When I finally tracked down the Lieutenant in an unmarked open-sided tent no-where near the star fortress's foundations going up, she had aged ten years in the last ten days. The construction zone was her battle, and she barely had a grip on it. At least my face gave her a laugh, heavily bandaged and laboring under an oversized chamfron and petryal.

"Don't laugh, Lieutenant. I've fought ghouls with barding, and without barding, and it's a lot more fun not getting cut to ribbons."

"Good to have you down here. Maybe now we can keep more pegasi on station instead of hauling casualties halfway across the province. We had more wounded last night - have you looked at them?"

"It's part of the reason I've been so long tracking you down. Well, that, and nopony knows where anything else is down here. You need Broken Sigil, somepony needs to bring the anal-retentiveness."

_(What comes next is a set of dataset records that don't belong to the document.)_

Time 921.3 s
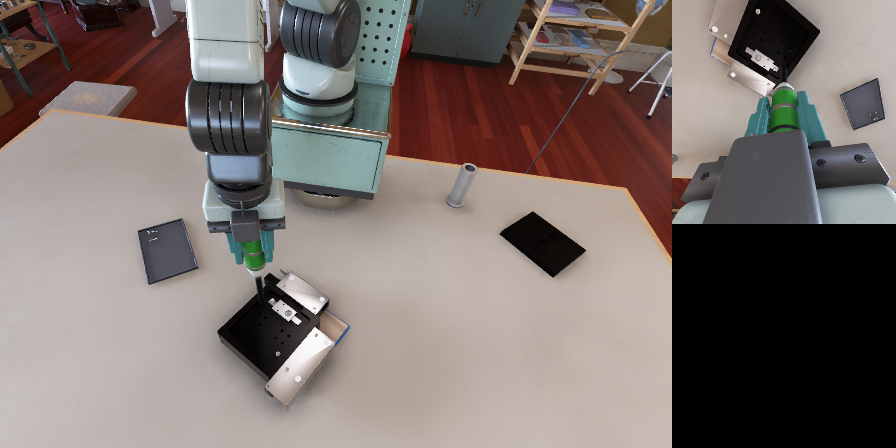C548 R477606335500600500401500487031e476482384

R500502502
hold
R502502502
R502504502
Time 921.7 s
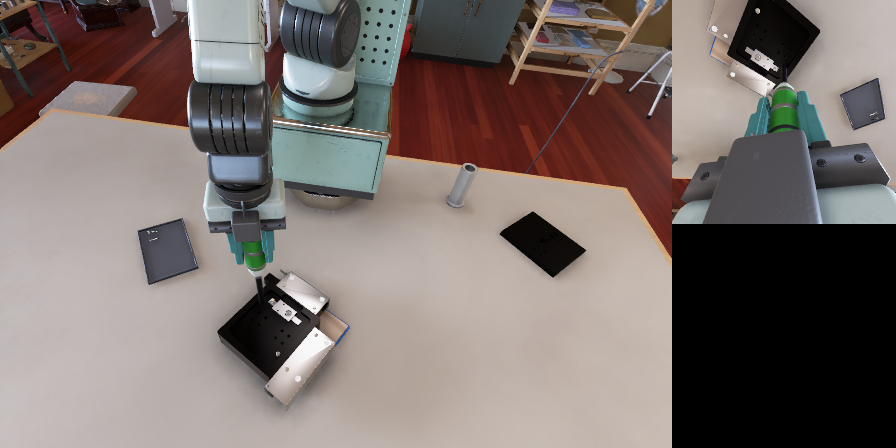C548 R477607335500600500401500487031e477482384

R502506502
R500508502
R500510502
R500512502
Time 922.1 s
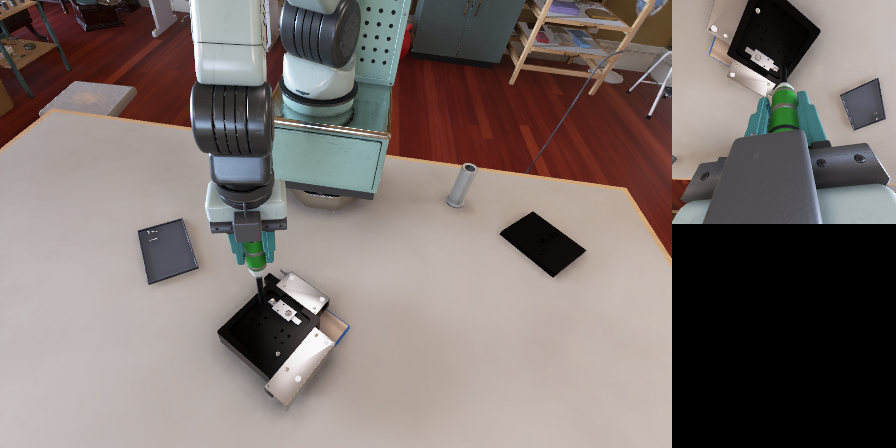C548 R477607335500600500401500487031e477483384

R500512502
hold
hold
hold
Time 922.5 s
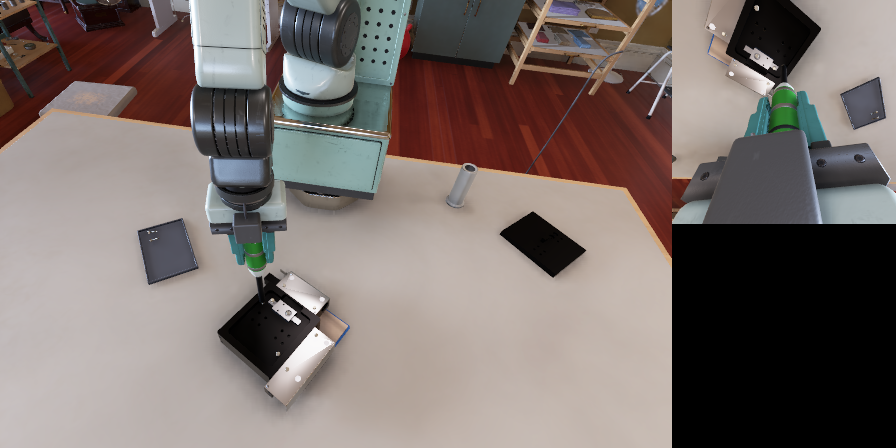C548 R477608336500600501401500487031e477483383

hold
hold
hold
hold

"Captain still needs someone to co-ordinate the defense of the rear zone. It's actually complex up there. It's just disordered down here."

"Lieutenant, I've seen the rear zone, and I've gotten a good look at this place, and let me tell you, you need help down here. This is a mess."

She looked away, blank and tired. "It's better than it was. We're getting somewhere. Nopony died last night. Uh, they didn't, did they?" She asked, realizing I had been working on patching together the night's wounded.

"No, Lieutenant, nothing life-threatening. But seriously, ask for help. We're going to start getting camp-disease casualties at this rate."

"I can't, we've already stripped them to the bone here. I've got seven hundred armsponies protecting eighty construction-ponies. They've barely got anypony left to do the sweeps and hold down the blockhouses and our lines of communication. Look what happened to your convoy! We nearly lost you to a random band of trotters!"

"It really wasn't that close of a fight, Lieutenant. Worst thing that happened was one of my oxen got a little shop-worn. He barely even registered that he had been hurt. But my point is that you have most of the Company down here, and if you're not careful, they're going to get sick in these conditions. We need somepony to organize proper drainage and sanitation, and organize in general. Get Sigil down here. Look, you're doing fine, better than we should have expected given how heavily you're getting hit. You'd almost think the damn things were being organized and driven by a thinking enemy, the way they've been hitting you. Never be afraid to ask for what you need to turn a mess into a success, filly."

That got her ire up. I was ten years younger than the Lieutenant. "OK, surgeon, that's enough of that. I hear you. You want to see some organization? Go grab a section and start marking out proper latrines and sanitation."

I smiled, happy to be delegated. Officers who were too scrambled to dump work on other ponies were officers far too close to the edge. Got to remind them who they're supposed to be.